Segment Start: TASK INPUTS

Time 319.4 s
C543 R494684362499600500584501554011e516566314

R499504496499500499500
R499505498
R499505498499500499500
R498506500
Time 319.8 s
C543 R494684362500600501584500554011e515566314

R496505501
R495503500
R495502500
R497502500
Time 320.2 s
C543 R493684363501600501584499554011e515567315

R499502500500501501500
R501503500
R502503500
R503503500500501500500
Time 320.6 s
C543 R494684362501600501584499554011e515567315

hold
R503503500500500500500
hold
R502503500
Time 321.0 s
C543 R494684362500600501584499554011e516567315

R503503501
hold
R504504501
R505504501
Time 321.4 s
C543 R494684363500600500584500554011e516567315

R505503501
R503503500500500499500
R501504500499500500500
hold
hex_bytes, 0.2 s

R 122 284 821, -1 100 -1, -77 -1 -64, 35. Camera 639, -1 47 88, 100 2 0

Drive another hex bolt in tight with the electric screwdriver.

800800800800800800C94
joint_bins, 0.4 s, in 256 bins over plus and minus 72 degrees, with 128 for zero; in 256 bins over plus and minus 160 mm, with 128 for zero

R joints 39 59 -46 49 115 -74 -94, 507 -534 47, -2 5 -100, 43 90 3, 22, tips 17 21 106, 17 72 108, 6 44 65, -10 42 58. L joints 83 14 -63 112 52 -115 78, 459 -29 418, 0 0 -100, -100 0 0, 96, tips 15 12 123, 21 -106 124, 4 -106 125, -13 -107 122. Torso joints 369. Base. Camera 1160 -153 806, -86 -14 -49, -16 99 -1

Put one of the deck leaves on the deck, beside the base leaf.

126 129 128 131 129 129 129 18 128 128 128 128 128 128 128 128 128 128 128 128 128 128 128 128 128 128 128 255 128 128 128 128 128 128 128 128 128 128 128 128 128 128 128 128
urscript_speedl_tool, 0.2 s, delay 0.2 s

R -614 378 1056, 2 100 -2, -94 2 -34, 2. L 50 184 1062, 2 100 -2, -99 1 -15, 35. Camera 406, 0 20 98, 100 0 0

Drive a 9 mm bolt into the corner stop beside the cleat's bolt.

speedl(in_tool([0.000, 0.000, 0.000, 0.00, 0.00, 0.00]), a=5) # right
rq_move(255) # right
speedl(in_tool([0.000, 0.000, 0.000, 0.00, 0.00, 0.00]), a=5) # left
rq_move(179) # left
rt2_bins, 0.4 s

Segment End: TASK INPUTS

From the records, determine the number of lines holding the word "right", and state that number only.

2